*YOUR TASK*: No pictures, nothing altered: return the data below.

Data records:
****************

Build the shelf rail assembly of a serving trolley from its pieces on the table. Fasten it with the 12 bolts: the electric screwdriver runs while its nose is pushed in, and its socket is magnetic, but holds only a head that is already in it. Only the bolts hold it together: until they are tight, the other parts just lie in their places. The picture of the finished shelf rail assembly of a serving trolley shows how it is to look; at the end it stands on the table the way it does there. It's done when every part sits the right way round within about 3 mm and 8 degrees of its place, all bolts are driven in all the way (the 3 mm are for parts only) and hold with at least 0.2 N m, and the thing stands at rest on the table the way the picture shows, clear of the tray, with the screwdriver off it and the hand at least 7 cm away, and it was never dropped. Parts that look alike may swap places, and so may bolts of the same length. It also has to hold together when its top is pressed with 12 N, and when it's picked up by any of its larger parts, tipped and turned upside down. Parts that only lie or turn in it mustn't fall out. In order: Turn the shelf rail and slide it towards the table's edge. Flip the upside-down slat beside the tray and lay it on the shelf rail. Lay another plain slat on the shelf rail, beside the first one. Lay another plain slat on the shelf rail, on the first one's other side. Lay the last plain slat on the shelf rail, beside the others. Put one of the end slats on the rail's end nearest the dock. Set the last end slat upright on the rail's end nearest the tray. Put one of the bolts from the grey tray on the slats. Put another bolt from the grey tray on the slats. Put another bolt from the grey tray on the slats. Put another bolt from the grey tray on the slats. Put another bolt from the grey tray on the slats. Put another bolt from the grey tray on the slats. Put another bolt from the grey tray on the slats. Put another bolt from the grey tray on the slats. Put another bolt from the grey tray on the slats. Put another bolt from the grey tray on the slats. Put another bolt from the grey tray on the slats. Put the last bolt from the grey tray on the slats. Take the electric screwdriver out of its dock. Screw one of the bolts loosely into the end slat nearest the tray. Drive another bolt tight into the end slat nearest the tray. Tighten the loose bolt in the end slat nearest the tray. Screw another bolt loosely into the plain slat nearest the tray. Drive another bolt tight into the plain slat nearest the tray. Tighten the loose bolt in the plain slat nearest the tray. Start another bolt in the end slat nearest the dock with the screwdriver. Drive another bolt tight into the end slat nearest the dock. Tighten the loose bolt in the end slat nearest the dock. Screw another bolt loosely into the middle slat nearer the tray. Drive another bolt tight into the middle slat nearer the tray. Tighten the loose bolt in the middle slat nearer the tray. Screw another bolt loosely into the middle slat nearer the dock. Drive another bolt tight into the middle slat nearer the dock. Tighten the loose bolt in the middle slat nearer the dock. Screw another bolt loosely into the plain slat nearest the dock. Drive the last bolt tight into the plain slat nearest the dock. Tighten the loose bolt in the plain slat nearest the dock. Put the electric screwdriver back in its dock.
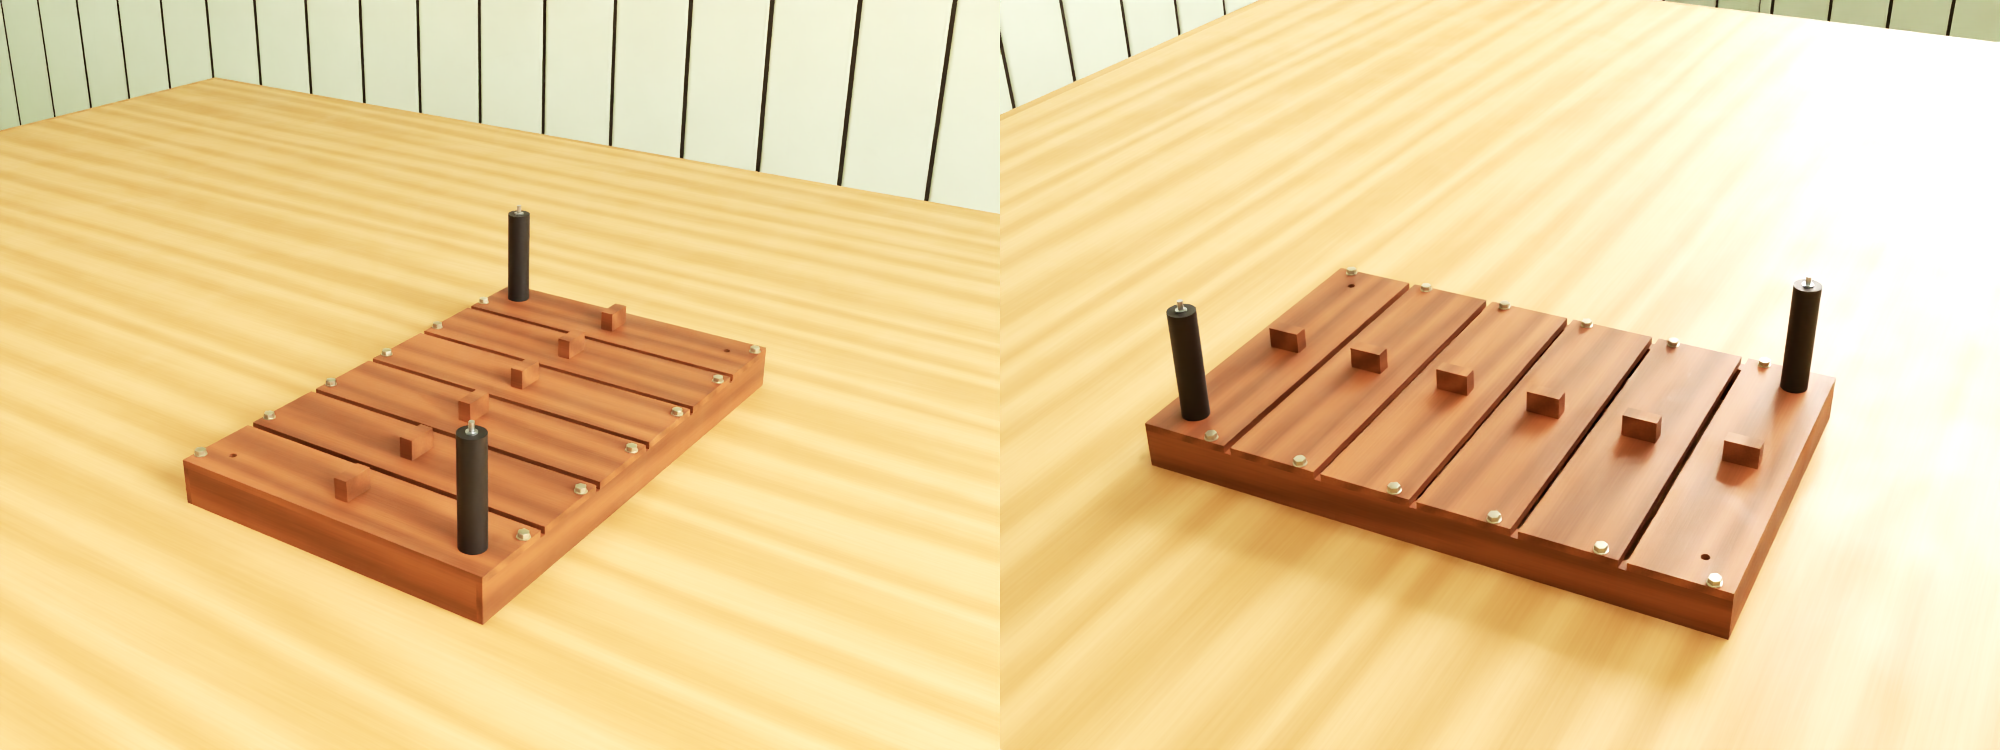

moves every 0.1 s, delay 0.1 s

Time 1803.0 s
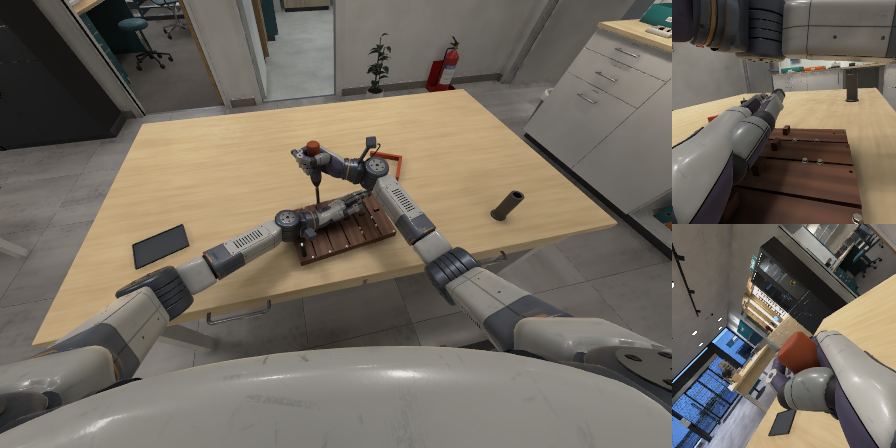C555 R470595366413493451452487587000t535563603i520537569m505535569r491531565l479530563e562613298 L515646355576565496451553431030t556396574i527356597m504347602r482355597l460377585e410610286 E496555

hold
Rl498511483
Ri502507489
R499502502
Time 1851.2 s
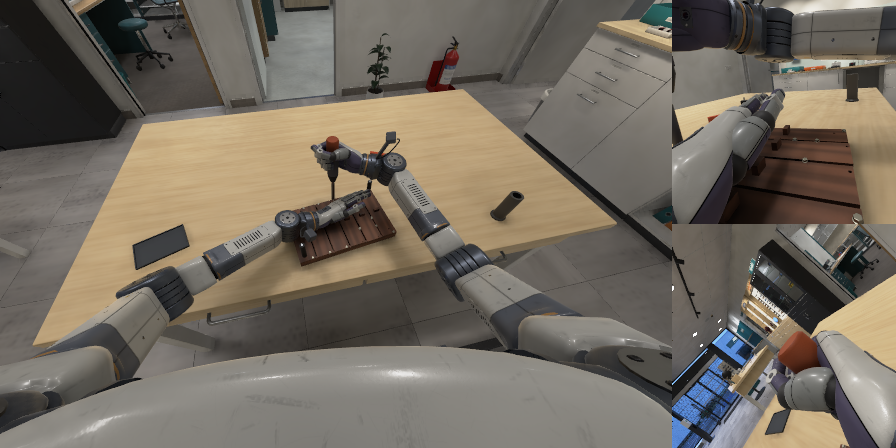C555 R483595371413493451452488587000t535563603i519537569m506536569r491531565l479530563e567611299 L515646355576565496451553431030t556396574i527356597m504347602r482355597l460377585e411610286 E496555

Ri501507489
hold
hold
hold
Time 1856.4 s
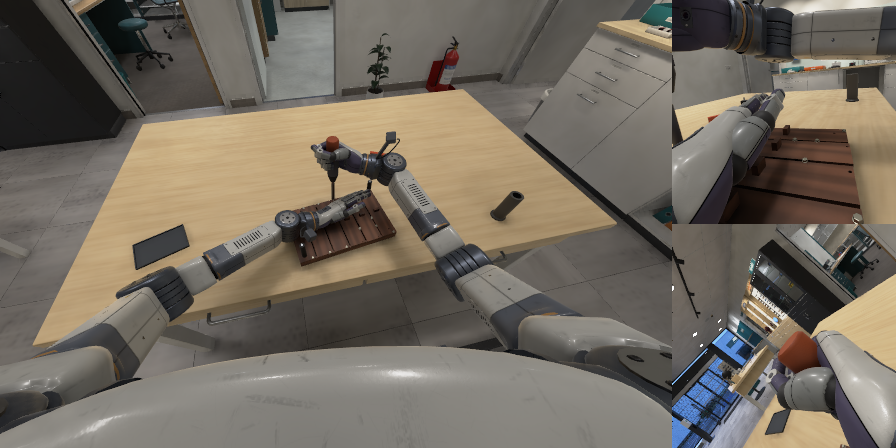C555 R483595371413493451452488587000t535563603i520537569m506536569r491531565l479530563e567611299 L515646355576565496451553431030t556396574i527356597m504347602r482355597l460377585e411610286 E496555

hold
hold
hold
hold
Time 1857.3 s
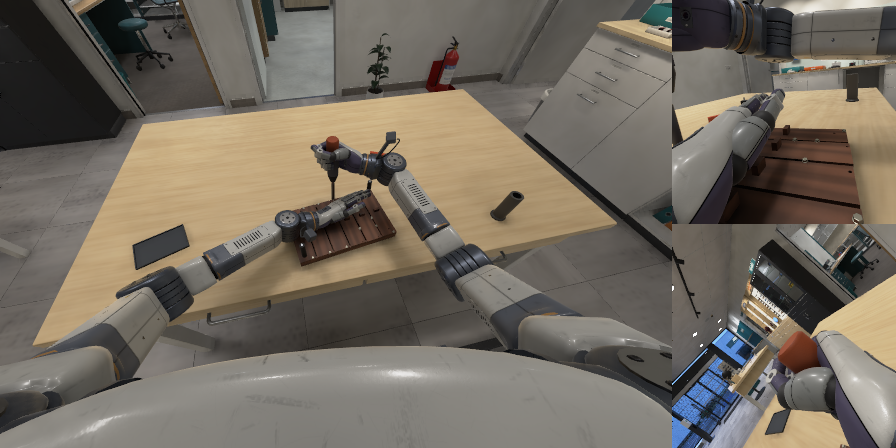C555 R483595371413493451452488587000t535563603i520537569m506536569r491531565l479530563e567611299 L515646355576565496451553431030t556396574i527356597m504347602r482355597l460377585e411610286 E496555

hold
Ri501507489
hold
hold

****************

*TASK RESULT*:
Build the shelf rail assembly of a serving trolley from its pieces on the table. Fasten it with the 12 bolts: the electric screwdriver runs while its nose is pushed in, and its socket is magnetic, but holds only a head that is already in it. Only the bolts hold it together: until they are tight, the other parts just lie in their places. The picture of the finished shelf rail assembly of a serving trolley shows how it is to look; at the end it stands on the table the way it does there. It's done when every part sits the right way round within about 3 mm and 8 degrees of its place, all bolts are driven in all the way (the 3 mm are for parts only) and hold with at least 0.2 N m, and the thing stands at rest on the table the way the picture shows, clear of the tray, with the screwdriver off it and the hand at least 7 cm away, and it was never dropped. Parts that look alike may swap places, and so may bolts of the same length. It also has to hold together when its top is pressed with 12 N, and when it's picked up by any of its larger parts, tipped and turned upside down. Parts that only lie or turn in it mustn't fall out. In order: Turn the shelf rail and slide it towards the table's edge. Flip the upside-down slat beside the tray and lay it on the shelf rail. Lay another plain slat on the shelf rail, beside the first one. Lay another plain slat on the shelf rail, on the first one's other side. Lay the last plain slat on the shelf rail, beside the others. Put one of the end slats on the rail's end nearest the dock. Set the last end slat upright on the rail's end nearest the tray. Put one of the bolts from the grey tray on the slats. Put another bolt from the grey tray on the slats. Put another bolt from the grey tray on the slats. Put another bolt from the grey tray on the slats. Put another bolt from the grey tray on the slats. Put another bolt from the grey tray on the slats. Put another bolt from the grey tray on the slats. Put another bolt from the grey tray on the slats. Put another bolt from the grey tray on the slats. Put another bolt from the grey tray on the slats. Put another bolt from the grey tray on the slats. Put the last bolt from the grey tray on the slats. Take the electric screwdriver out of its dock. Screw one of the bolts loosely into the end slat nearest the tray. Drive another bolt tight into the end slat nearest the tray. Tighten the loose bolt in the end slat nearest the tray. Screw another bolt loosely into the plain slat nearest the tray. Drive another bolt tight into the plain slat nearest the tray. Tighten the loose bolt in the plain slat nearest the tray. Start another bolt in the end slat nearest the dock with the screwdriver. Drive another bolt tight into the end slat nearest the dock. Tighten the loose bolt in the end slat nearest the dock. Screw another bolt loosely into the middle slat nearer the tray. Drive another bolt tight into the middle slat nearer the tray. Tighten the loose bolt in the middle slat nearer the tray. Screw another bolt loosely into the middle slat nearer the dock. Drive another bolt tight into the middle slat nearer the dock. Tighten the loose bolt in the middle slat nearer the dock. Screw another bolt loosely into the plain slat nearest the dock. Drive the last bolt tight into the plain slat nearest the dock. Tighten the loose bolt in the plain slat nearest the dock. Put the electric screwdriver back in its dock.

moves every 0.1 s, delay 0.1 s

Time 1803.0 s
C555 R470595366413493451452487587000t535563603i520537569m505535569r491531565l479530563e562613298 L515646355576565496451553431030t556396574i527356597m504347602r482355597l460377585e410610286 E496555

hold
Rl498511483
Ri502507489
R499502502
Time 1851.2 s
C555 R483595371413493451452488587000t535563603i519537569m506536569r491531565l479530563e567611299 L515646355576565496451553431030t556396574i527356597m504347602r482355597l460377585e411610286 E496555

Ri501507489
hold
hold
hold
Time 1856.4 s
C555 R483595371413493451452488587000t535563603i520537569m506536569r491531565l479530563e567611299 L515646355576565496451553431030t556396574i527356597m504347602r482355597l460377585e411610286 E496555

hold
hold
hold
hold
Time 1857.3 s
C555 R483595371413493451452488587000t535563603i520537569m506536569r491531565l479530563e567611299 L515646355576565496451553431030t556396574i527356597m504347602r482355597l460377585e411610286 E496555

hold
Ri501507489
hold
hold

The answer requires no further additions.